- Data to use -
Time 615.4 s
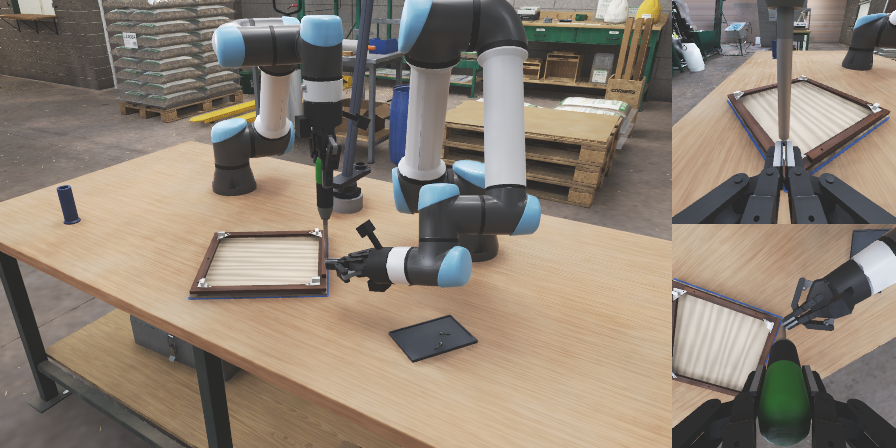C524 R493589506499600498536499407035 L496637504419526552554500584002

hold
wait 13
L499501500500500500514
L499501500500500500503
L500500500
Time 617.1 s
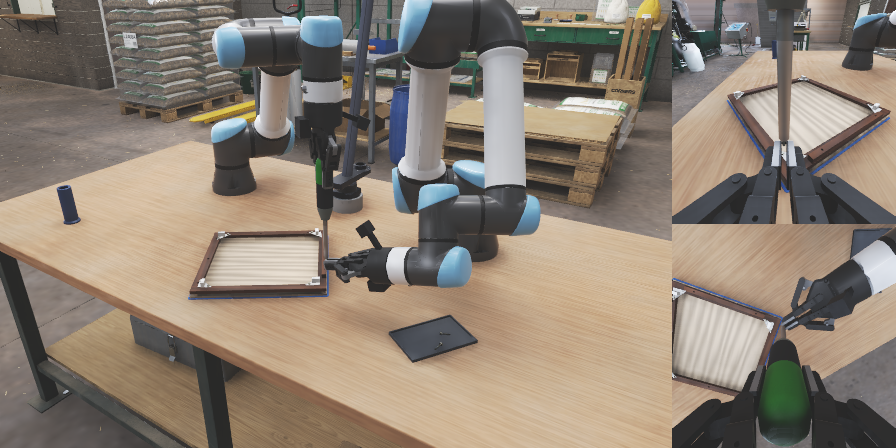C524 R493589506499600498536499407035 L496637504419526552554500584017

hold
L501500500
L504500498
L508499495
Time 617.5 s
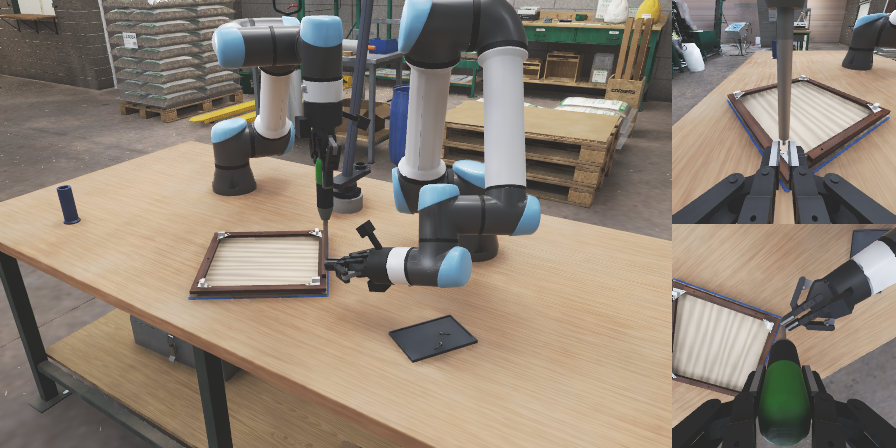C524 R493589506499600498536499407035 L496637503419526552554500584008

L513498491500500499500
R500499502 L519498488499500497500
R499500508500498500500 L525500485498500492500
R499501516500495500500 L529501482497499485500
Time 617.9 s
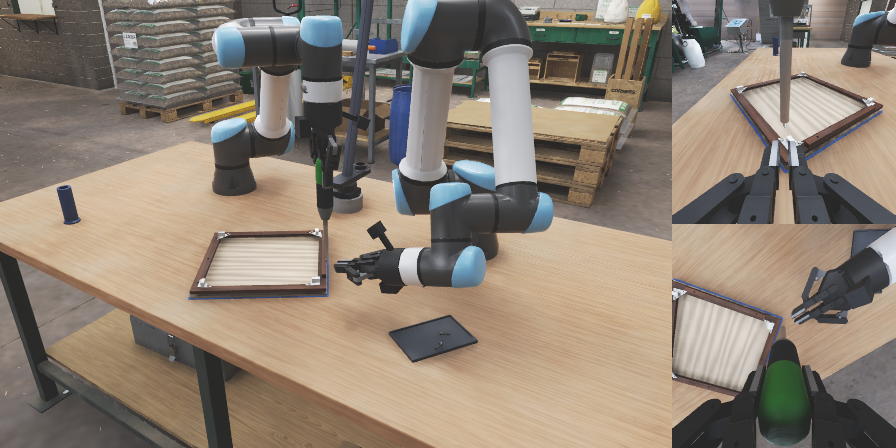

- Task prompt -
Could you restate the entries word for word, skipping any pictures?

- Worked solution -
Time 615.4 s
C524 R493589506499600498536499407035 L496637504419526552554500584002

hold
wait 13
L499501500500500500514
L499501500500500500503
L500500500
Time 617.1 s
C524 R493589506499600498536499407035 L496637504419526552554500584017

hold
L501500500
L504500498
L508499495
Time 617.5 s
C524 R493589506499600498536499407035 L496637503419526552554500584008

L513498491500500499500
R500499502 L519498488499500497500
R499500508500498500500 L525500485498500492500
R499501516500495500500 L529501482497499485500
Time 617.9 s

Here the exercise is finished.